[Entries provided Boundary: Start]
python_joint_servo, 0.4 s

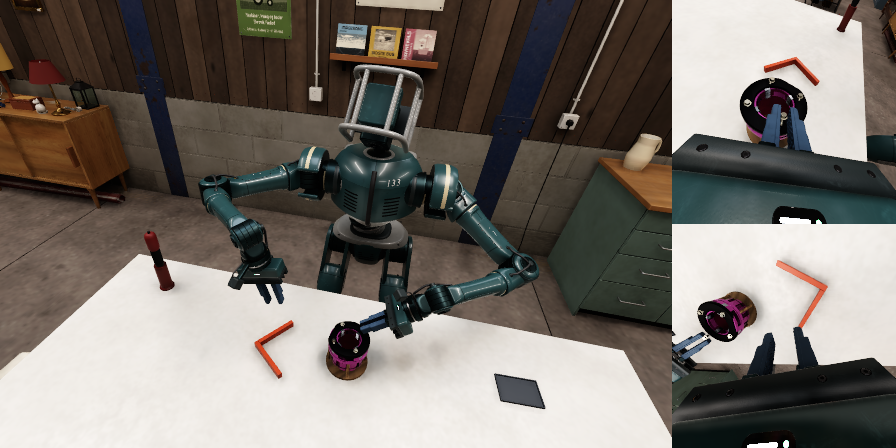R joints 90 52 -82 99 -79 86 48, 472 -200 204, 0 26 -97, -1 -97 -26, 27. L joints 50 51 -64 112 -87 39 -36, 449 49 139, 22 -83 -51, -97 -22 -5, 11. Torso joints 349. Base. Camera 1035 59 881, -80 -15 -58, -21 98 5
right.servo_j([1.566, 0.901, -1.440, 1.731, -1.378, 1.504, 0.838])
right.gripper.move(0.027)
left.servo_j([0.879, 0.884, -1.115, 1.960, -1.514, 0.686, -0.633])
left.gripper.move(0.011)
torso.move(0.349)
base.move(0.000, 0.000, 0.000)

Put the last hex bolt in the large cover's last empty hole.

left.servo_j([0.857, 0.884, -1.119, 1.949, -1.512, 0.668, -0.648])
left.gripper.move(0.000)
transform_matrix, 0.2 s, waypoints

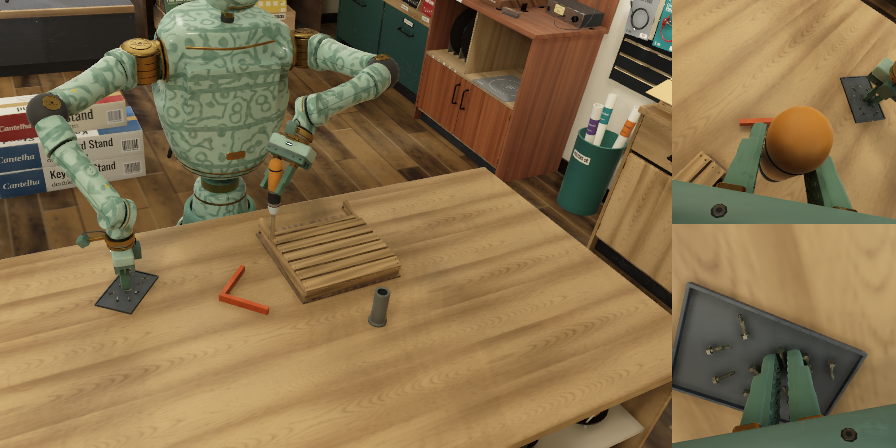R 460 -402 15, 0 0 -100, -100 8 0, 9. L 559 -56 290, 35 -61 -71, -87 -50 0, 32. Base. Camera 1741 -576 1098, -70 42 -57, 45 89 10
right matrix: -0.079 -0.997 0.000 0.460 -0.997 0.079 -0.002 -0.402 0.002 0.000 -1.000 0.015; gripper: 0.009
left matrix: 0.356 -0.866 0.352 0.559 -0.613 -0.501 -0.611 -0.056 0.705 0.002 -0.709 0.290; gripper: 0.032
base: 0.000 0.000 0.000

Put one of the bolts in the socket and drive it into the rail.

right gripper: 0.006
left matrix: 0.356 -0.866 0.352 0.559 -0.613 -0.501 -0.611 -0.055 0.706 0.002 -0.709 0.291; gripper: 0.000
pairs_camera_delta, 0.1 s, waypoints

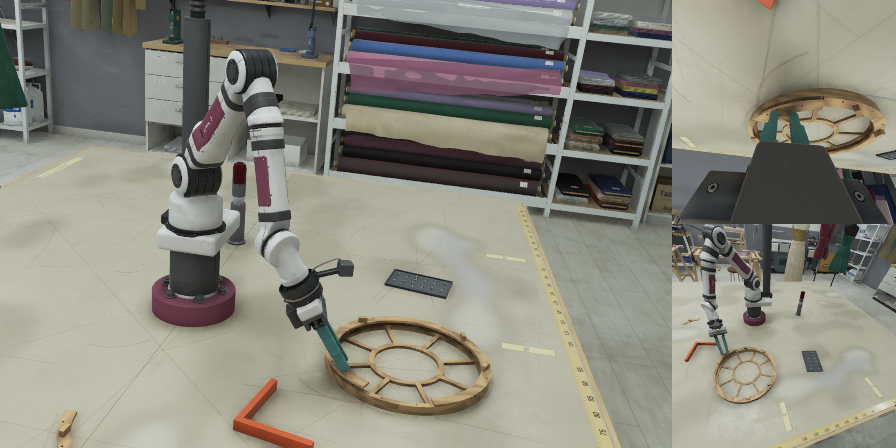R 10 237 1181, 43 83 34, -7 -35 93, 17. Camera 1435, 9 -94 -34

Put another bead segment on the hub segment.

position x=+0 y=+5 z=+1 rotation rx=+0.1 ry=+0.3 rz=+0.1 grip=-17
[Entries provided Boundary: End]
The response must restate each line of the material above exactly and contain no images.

python_joint_servo, 0.4 s

R joints 90 52 -82 99 -79 86 48, 472 -200 204, 0 26 -97, -1 -97 -26, 27. L joints 50 51 -64 112 -87 39 -36, 449 49 139, 22 -83 -51, -97 -22 -5, 11. Torso joints 349. Base. Camera 1035 59 881, -80 -15 -58, -21 98 5
right.servo_j([1.566, 0.901, -1.440, 1.731, -1.378, 1.504, 0.838])
right.gripper.move(0.027)
left.servo_j([0.879, 0.884, -1.115, 1.960, -1.514, 0.686, -0.633])
left.gripper.move(0.011)
torso.move(0.349)
base.move(0.000, 0.000, 0.000)

Put the last hex bolt in the large cover's last empty hole.

left.servo_j([0.857, 0.884, -1.119, 1.949, -1.512, 0.668, -0.648])
left.gripper.move(0.000)
transform_matrix, 0.2 s, waypoints

R 460 -402 15, 0 0 -100, -100 8 0, 9. L 559 -56 290, 35 -61 -71, -87 -50 0, 32. Base. Camera 1741 -576 1098, -70 42 -57, 45 89 10
right matrix: -0.079 -0.997 0.000 0.460 -0.997 0.079 -0.002 -0.402 0.002 0.000 -1.000 0.015; gripper: 0.009
left matrix: 0.356 -0.866 0.352 0.559 -0.613 -0.501 -0.611 -0.056 0.705 0.002 -0.709 0.290; gripper: 0.032
base: 0.000 0.000 0.000

Put one of the bolts in the socket and drive it into the rail.

right gripper: 0.006
left matrix: 0.356 -0.866 0.352 0.559 -0.613 -0.501 -0.611 -0.055 0.706 0.002 -0.709 0.291; gripper: 0.000
pairs_camera_delta, 0.1 s, waypoints

R 10 237 1181, 43 83 34, -7 -35 93, 17. Camera 1435, 9 -94 -34

Put another bead segment on the hub segment.

position x=+0 y=+5 z=+1 rotation rx=+0.1 ry=+0.3 rz=+0.1 grip=-17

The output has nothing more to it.